Military men on leisure stand talking under the palm trees, standing erect and rigid like camouflaged storks or herons.
Some people I pass smile, either courageously or naively depending on what they know, their faces lighted by the silver-grey November light, while others gaze into space or at the ground, acts of communication lost and unreceived.
I pass a smell of rotting ocean, then a smell of lemon freshener, and finally the salty, oily smell of the Long Beach harbor.
Feral cats comb the hills for food, while the homeless remain wrapped in their sleeping bags on the grass or behind concrete barriers. High above, a group of seagulls chases away a large hawk.
Men fish on the piers, chasing off hungry seagulls. A bundled up man with white headphones sits with a flock of pigeons, feeding them bread or seed. A lone paramedic walks the harbor on his break, looking out at the ships and the sea cranes towering out over the flat silver waters.
Bulldozers trawl, scrape, and groom the beach sands, leaving neat smooth lines of pressed sand behind them.
Far out, looking over the city nestled in black clouds, I feel no connection. It is alien, menacing, and dead, but this is ok. Like looking over a carrion, one is filled with revulsion and then a sadness, which melts into a resigned respect for the nature of things. I find myself orbiting the alien city with a cold detachment, bound by a thin thread of memory which connects me to my home, a small community of warmth connected by other thin threads to other communities of warmth, all of them embedded in an increasingly cold, atomizing human expanse suspended in space.
I've thought about it for some time without fully grasping it, but now I think this is what what makes the recent film Gravity so resonant and pertinent. The film expresses beyond any sort of narrative or ideology a pervasive existential feeling of terror. Upon the lead character finding her constructed life supports disintegrating - which lie suspended high above this cold, indifferent abyss - she experiences a horror of radical separation, of parting from and drifting from the familiar warmth of her peers, a horror which animates her desperate struggle to climb her way back up the thin threads that keep her from spiraling out into dead space, ultimately to disintegration.
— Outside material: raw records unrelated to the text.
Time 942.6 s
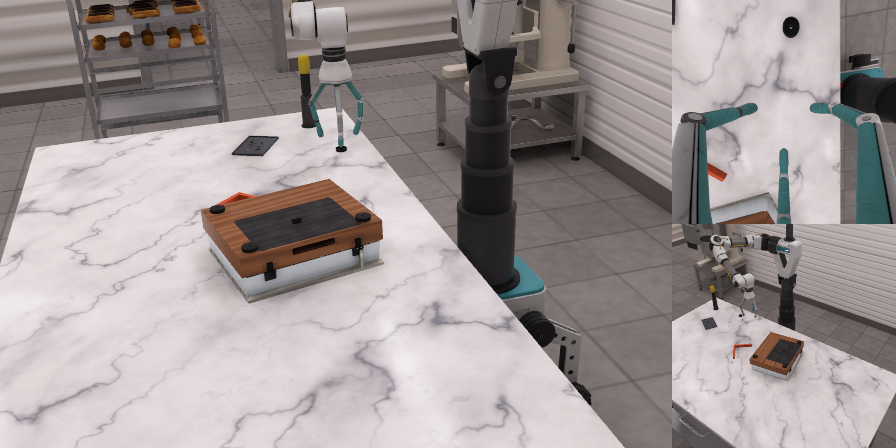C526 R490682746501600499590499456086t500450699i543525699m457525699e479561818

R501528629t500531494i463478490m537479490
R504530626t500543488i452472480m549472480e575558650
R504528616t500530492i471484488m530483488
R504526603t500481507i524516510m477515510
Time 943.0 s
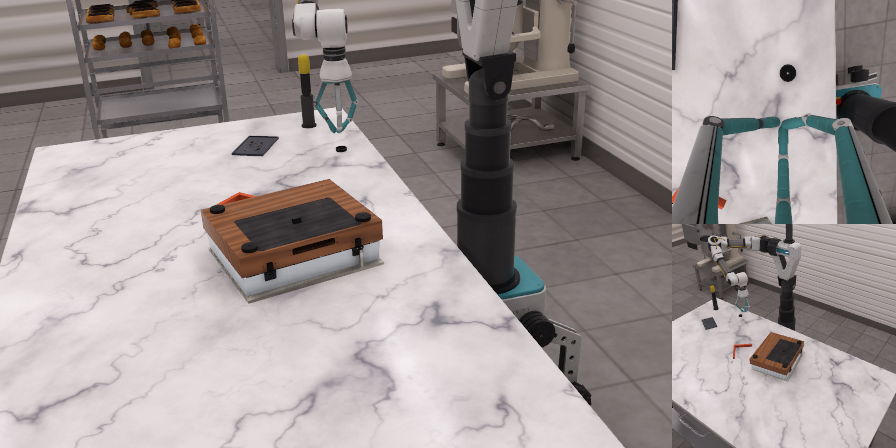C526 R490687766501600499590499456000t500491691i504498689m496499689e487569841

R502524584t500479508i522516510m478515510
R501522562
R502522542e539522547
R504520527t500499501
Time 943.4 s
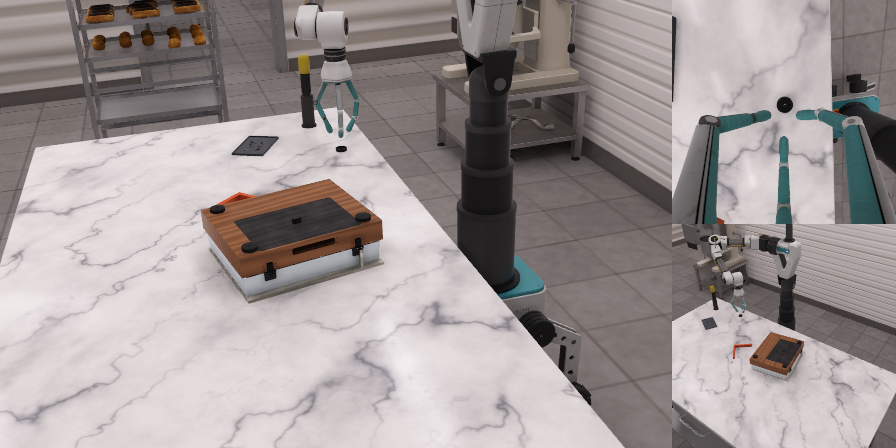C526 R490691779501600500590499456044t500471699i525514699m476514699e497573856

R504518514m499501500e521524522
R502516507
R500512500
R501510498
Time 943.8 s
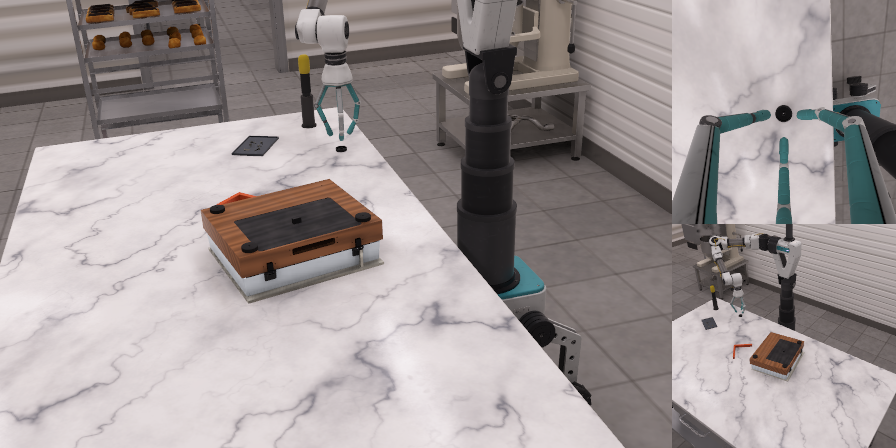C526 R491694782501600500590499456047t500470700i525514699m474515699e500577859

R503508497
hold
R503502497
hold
Her journey is a devolution of sorts, as she rides the old machines to safety while ultimately discarding them as she fights to rejoin the earth, eventually to begin anew.
It is an exaggerated sense of emergency certainly, but it captures this general pervasive existential feeling quite nicely, I think, at least in terms of how I experience it, and presumably many others, including the creators of said film.I certainly don't feel terror or a sense of emergency, more like a spacey sense of peace, but then these are simply different varieties of moods that can arise in response to this greater process.